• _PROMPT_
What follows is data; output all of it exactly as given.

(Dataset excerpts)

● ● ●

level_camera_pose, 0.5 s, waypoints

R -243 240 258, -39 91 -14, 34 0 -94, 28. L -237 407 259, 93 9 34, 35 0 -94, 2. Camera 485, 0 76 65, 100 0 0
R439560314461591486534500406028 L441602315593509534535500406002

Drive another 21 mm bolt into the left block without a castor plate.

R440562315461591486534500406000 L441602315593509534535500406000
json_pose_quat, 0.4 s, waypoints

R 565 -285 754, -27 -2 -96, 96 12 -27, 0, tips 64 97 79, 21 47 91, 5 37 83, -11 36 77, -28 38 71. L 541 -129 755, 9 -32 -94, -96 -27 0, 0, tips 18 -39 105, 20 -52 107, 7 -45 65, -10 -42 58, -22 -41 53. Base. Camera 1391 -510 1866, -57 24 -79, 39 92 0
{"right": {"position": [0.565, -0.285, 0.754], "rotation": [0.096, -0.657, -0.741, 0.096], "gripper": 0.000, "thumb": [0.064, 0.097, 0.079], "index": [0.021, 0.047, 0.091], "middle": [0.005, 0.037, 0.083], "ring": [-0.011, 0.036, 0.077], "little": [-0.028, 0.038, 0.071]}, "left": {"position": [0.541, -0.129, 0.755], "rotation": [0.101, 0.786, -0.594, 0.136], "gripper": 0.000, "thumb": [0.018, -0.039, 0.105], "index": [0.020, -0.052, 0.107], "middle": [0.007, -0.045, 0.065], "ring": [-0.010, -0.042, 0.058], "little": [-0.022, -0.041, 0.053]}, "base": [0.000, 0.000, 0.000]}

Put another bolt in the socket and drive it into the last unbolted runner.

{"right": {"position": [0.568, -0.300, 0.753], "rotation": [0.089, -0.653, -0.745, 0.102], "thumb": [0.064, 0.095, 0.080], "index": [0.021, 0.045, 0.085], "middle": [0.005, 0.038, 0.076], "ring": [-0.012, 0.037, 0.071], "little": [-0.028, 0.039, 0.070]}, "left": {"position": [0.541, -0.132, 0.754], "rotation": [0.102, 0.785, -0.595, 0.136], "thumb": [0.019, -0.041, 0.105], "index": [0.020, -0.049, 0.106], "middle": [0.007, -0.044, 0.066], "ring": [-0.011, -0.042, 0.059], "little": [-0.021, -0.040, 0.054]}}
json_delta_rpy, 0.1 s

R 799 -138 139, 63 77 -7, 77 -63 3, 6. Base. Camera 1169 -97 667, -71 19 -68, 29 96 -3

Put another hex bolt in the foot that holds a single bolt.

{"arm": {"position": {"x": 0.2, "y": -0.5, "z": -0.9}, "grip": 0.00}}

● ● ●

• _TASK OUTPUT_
level_camera_pose, 0.5 s, waypoints

R -243 240 258, -39 91 -14, 34 0 -94, 28. L -237 407 259, 93 9 34, 35 0 -94, 2. Camera 485, 0 76 65, 100 0 0
R439560314461591486534500406028 L441602315593509534535500406002

Drive another 21 mm bolt into the left block without a castor plate.

R440562315461591486534500406000 L441602315593509534535500406000
json_pose_quat, 0.4 s, waypoints

R 565 -285 754, -27 -2 -96, 96 12 -27, 0, tips 64 97 79, 21 47 91, 5 37 83, -11 36 77, -28 38 71. L 541 -129 755, 9 -32 -94, -96 -27 0, 0, tips 18 -39 105, 20 -52 107, 7 -45 65, -10 -42 58, -22 -41 53. Base. Camera 1391 -510 1866, -57 24 -79, 39 92 0
{"right": {"position": [0.565, -0.285, 0.754], "rotation": [0.096, -0.657, -0.741, 0.096], "gripper": 0.000, "thumb": [0.064, 0.097, 0.079], "index": [0.021, 0.047, 0.091], "middle": [0.005, 0.037, 0.083], "ring": [-0.011, 0.036, 0.077], "little": [-0.028, 0.038, 0.071]}, "left": {"position": [0.541, -0.129, 0.755], "rotation": [0.101, 0.786, -0.594, 0.136], "gripper": 0.000, "thumb": [0.018, -0.039, 0.105], "index": [0.020, -0.052, 0.107], "middle": [0.007, -0.045, 0.065], "ring": [-0.010, -0.042, 0.058], "little": [-0.022, -0.041, 0.053]}, "base": [0.000, 0.000, 0.000]}

Put another bolt in the socket and drive it into the last unbolted runner.

{"right": {"position": [0.568, -0.300, 0.753], "rotation": [0.089, -0.653, -0.745, 0.102], "thumb": [0.064, 0.095, 0.080], "index": [0.021, 0.045, 0.085], "middle": [0.005, 0.038, 0.076], "ring": [-0.012, 0.037, 0.071], "little": [-0.028, 0.039, 0.070]}, "left": {"position": [0.541, -0.132, 0.754], "rotation": [0.102, 0.785, -0.595, 0.136], "thumb": [0.019, -0.041, 0.105], "index": [0.020, -0.049, 0.106], "middle": [0.007, -0.044, 0.066], "ring": [-0.011, -0.042, 0.059], "little": [-0.021, -0.040, 0.054]}}
json_delta_rpy, 0.1 s

R 799 -138 139, 63 77 -7, 77 -63 3, 6. Base. Camera 1169 -97 667, -71 19 -68, 29 96 -3

Put another hex bolt in the foot that holds a single bolt.

{"arm": {"position": {"x": 0.2, "y": -0.5, "z": -0.9}, "grip": 0.00}}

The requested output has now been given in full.